Creative Strategy Lions: Cannes 2021 Decoded
Grand Prix for Cheetos 'Can't Touch This' by Goodby Silverstein & Partners. Creative Strategy Lions Jury President, Suzanne Powers, shares her insights
The Grand Prix went to ‘Can’t Touch This’ by Goodby Silverstein & Partners, San Francisco for Cheetos. This Super Bowl ad launched Cheetos Popcorn with an ingenious take on MC Hammer’s iconic catchphrase "U Can’t Touch This".
This campaign marked the first time in more than a decade that Cheetos made an appearance in the Big Game. The purpose: to promote the new Cheetos Popcorn, which riffs off the realty that eating Cheetos make touching anything a bit of a messy situation.
The Creative Strategy Lions, which honour work that demonstrates how strategic planning can redefine a brand, reinvent its business, and influence consumers, or wider culture, received 677 entries and awarded 20 Lions: 3 Gold, 7 Silver, and 9 Bronze.
We asked the Creative Strategy Lions Jury President, Suzanne Powers, Global President & Chief Strategy Officer, McCann Worldgroup, Global for her insights.
What are the key criteria for this category?
Strategy that unlocks an irrefutably powerful creative solution. As a jury, we were looking to award Creativity that is Strategic And Strategy that is Creative.
We hunted for work that helped the brand, product or service take a leap that drives impact to the business, brand, and, yes, ideally culture. Importantly, to us, ‘impact’ does not mean massive size – it means ‘effect with intensity’
We awarded based on this, or put another way, cases that should serve the industry as a blueprint to solve problems for business, brand and culture.
What key trends did you see this year?
There were three key macro trends for me.
The fundamentals of Creative Strategy are more important than ever. Digging deep for the real problem at hand; unlocking an insight that’s not only true to the brand, product or service; but also unlocks a unique powerful creative solution; and activating that solution in strategically brilliant ways with reach, focus and intensity; generates the strongest impact. Strong insights are key to unlocking creativity: whether that was human, cultural, product, business, categorical, or better yet a combination.

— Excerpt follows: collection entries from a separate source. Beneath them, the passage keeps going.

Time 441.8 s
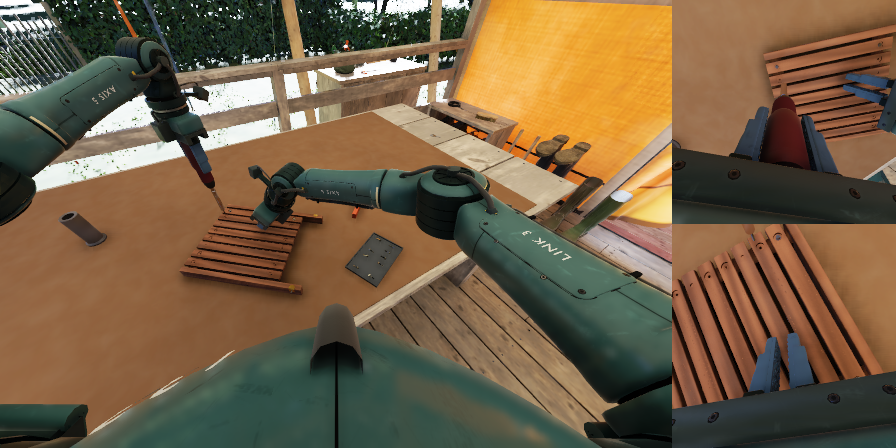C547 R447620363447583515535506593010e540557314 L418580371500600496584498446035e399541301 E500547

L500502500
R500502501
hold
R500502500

Solutions that were truthfully integral to the product, service or brand, itself, rather than appropriation, or borrowed interest, yield the most power.
Global platforms can travel, yes, but local nuance/depth of understanding is critical to identifying the most powerful ways to activate those ideas to impact the local culture.

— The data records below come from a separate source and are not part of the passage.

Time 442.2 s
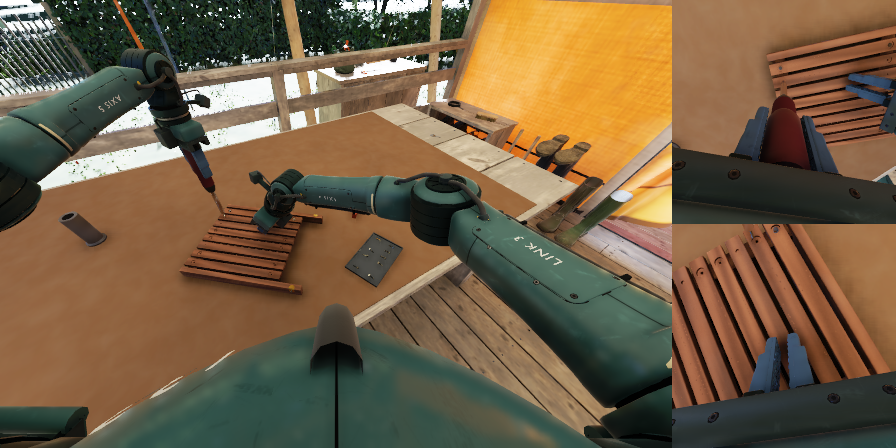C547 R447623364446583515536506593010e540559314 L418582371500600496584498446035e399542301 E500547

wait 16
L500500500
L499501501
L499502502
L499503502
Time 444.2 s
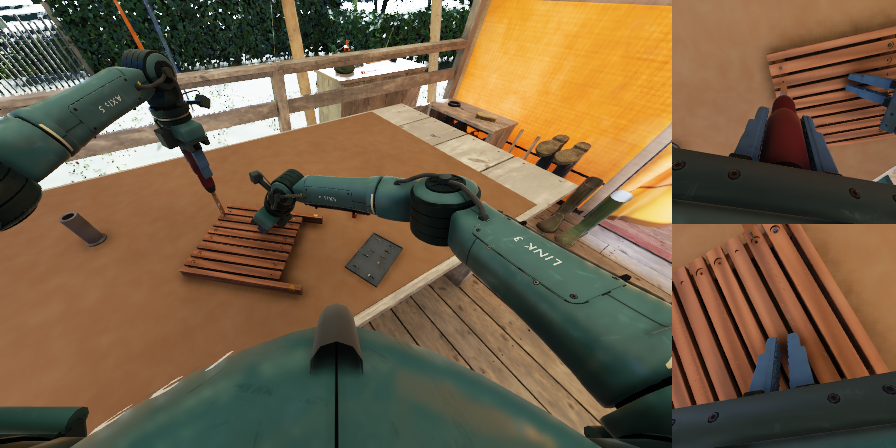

Bravery is crucial- whether that’s finding the evidence to push an idea to fruition; taking a broader/bigger stance to champion a societal issue in ways that are right for the brand; or even to push through all of the varieties of experiences that an idea can/should extend through.

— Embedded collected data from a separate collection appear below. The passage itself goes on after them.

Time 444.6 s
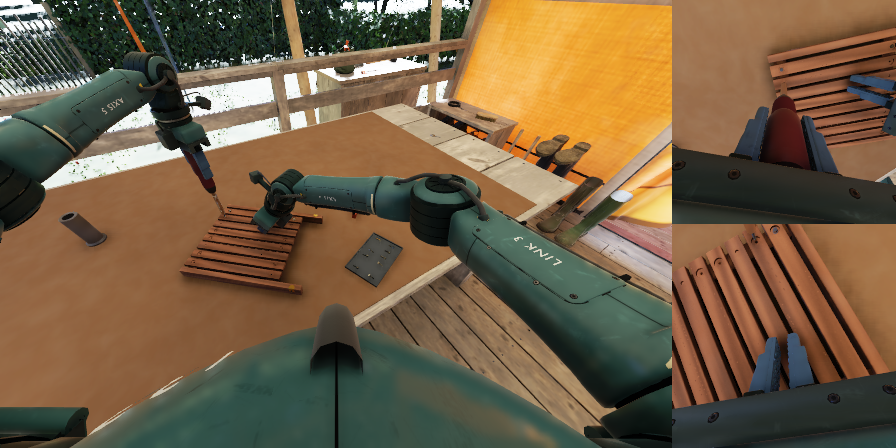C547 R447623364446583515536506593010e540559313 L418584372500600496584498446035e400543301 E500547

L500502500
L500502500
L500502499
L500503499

Big brands bravely championed societal issues. As the pandemic amplified many issues of humanity, brands stepped up to fight for real change in ways that were integral to their business rather than superficial. (Starbucks, A/B, J&J, Unilever/Dove, etc.)
Smaller, local efforts taught us valuable lessons through brave creativity to solve their local (yet often globally relevant) issues (Interval House/Freedom Tampons, Hope Tape, Dad’s Job, etc.)
Taking a typically ‘boring’ brief/assignment and bravely turning it on its head unlocked massive creativity (T3/Connected Island selling a BtoB offering, Cheetos launching a product variant)
We need marketing to champion the human condition and represent the emotional range. Brands, through their creativity, showed us they can run the gamet: from bringing joy and lightness; to illuminating and pushing to solve the world’s biggest problems; and everything in between.
All of this is strategically Creative and creatively Strategic.